O filme é uma produção de 1957, apesar de não ser dos filmes mais conhecidos de Fellini, é um dos que mais representa seu estilo de filmar e uma poética mensagem de redenção.

Cabíria (Masina) é uma prostituta que acredita no ser humano, ela é ingênua em muitos aspectos, mas nunca deixa de ter esperança em uma vida melhor.

O filme já começa com ela sendo enganada por um de seus amantes, que a joga no rio e foge com seu dinheiro.

Sua melhor amiga é Wanda (Franca Marzi), sua vizinha, com a qual ela troca confidências e fala de seus planos.

Cabíria tem uma personalidade cativante, mas sempre acaba sendo destratada e pessoas se aproveitam de seu jeito de ser.

Até que ela encontra Oscar (François Perrier), um contador que conquista o seu coração e lhe promete casamento.

Só que Oscar acaba gerando dúvidas nela, será que ele realmente a ama ou está apenas interessado em seu dinheiro?

Giulietta está magnífica como Cabíria, misturando inocência e aquele jeito expansivo de ser de uma italiana, ela vive nas ruas, está sujeita a tudo, mas ela sempre tem uma atitude positiva em relação à vida.

A personagem Cabíria foi apresentada pela primeira vez no filme “White Sheik”, também de Fellini, que se baseou no nome através do filme “Cabíria”, um clássico italiano de 1914.

Muito já foi dito sobre esta personalidade de Cabíria, inclusive o crítico Roger Ebert a compara a uma mistura do vagabundo Carlitos de Chaplin com Lucille Ball, e que ao utilizar esta persona cômica, ela agüentaria as agruras da vida.

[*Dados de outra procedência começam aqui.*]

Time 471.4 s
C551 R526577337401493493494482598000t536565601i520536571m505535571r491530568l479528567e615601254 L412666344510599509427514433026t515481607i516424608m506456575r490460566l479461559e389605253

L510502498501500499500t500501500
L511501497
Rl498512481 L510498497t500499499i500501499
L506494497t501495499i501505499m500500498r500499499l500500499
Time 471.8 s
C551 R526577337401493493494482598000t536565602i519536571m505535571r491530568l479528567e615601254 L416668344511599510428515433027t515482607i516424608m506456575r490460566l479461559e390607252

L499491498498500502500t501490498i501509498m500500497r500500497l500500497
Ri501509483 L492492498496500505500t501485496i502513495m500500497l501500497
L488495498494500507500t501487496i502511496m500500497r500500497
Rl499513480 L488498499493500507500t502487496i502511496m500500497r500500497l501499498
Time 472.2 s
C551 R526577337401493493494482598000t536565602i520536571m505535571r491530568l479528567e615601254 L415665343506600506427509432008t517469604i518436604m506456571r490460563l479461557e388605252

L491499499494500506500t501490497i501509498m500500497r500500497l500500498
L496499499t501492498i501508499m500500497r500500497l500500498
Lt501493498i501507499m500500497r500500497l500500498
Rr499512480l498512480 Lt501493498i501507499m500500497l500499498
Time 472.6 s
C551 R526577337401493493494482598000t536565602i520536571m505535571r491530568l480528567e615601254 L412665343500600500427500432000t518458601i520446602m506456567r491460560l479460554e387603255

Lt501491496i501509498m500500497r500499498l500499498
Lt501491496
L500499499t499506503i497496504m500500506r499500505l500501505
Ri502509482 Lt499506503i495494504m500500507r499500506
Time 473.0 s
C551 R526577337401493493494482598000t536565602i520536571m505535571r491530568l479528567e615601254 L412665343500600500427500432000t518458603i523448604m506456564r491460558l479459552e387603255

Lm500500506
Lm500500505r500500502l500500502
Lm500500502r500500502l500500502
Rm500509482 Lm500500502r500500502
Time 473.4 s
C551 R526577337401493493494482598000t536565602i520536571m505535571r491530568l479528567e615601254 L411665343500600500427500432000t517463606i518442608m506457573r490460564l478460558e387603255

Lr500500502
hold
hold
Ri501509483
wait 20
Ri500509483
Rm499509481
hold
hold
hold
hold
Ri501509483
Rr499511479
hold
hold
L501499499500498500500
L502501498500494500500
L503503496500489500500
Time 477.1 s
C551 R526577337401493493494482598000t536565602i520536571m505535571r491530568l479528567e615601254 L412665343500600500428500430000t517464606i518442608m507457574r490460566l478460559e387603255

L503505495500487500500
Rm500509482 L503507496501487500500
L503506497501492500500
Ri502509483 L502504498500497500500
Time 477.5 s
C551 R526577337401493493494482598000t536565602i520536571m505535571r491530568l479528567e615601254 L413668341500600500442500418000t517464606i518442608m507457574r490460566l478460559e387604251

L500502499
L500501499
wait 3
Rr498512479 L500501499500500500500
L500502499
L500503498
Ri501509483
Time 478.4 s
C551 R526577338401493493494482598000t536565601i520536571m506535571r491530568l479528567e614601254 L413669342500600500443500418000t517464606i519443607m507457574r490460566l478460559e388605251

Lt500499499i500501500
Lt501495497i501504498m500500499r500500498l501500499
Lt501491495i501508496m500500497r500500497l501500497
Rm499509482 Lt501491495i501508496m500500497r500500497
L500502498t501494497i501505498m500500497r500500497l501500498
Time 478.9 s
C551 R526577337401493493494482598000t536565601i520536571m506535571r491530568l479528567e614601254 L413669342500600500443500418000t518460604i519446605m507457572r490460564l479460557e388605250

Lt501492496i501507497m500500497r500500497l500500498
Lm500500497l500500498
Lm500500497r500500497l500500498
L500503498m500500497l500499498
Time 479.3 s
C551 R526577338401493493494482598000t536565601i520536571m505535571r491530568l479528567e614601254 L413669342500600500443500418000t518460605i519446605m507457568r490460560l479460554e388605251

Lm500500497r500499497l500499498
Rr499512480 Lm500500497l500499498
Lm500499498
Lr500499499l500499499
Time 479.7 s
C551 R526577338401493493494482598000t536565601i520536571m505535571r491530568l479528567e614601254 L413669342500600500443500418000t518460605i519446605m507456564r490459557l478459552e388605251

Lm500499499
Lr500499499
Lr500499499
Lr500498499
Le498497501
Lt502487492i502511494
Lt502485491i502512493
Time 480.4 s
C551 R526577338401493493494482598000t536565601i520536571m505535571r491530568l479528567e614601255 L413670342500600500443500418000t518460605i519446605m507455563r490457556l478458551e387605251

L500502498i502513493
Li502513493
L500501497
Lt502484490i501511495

O filme teve dificuldade em sair do papel,  já que trata da vida de uma prostituta e isso gerou preconceito na época.

Até que o produtor Dino di Laurentiis resolveu bancar o filme e acreditar nesta incrível estória.

O roteiro foi escrito com a ajuda de Pier Paolo Passolini, que ajudou a dar mais autenticidade a muitos dos diálogos, utilizando sua experiência nas ruas italianas.

Fellini já vinha do sucesso de “A Estrada” (também estrelado por Giulietta) e que havia conquistado o Oscar de melhor filme estrangeiro no ano anterior.

Fellini filmou nas ruas de Roma e também nos estúdios da Cinnecitá, dando um ar realista ao filme.

O filme foi muito bem recebido pelo público e pela crítica, que considerou Fellini um dos grandes talentos do cinema italiano do pós-guerra e do neo-realismo (ele colaborou no roteiro do clássico “Roma Cidade Aberta” de Rosselini).

“Nights of Cabiria” tem vários elementos típico dos filmes de Fellini, esta veia cômica no meio do drama, personagens edificadores e que acreditam num futuro melhor, a naturalidade do que acontece nas ruas italianas.

Há vários momentos marcantes no filme: a cena de Cabíria dançando mambo (abaixo), a cena na apresentação do número de mágica, a cena em que ela desfila no carro de um ator famoso se exibindo para as outras prostitutas e especialmente o final, considerado inesquecível para os amantes do cinema.

Em 1998, o filme foi relançado em uma nova cópia, com a inclusão de uma cena de sete minutos e meio que havia sido cortada da versão original e onde ela acompanha um bom samaritano que visita alguns desabrigados, oferecendo comidas e presentes.

“Nights of Cabiria” virou um musical da Broadway, “Sweet Charity” e também um filme dirigido por Bob Fosse em 1969 e estrelando Shirley Maclaine.

Há pouco foi anunciado que haverá uma nova versão de Cabíria intitulada “The days of Mary” e estrelando Juliette Lewis (de “Assassinos por natureza”) no papel principal.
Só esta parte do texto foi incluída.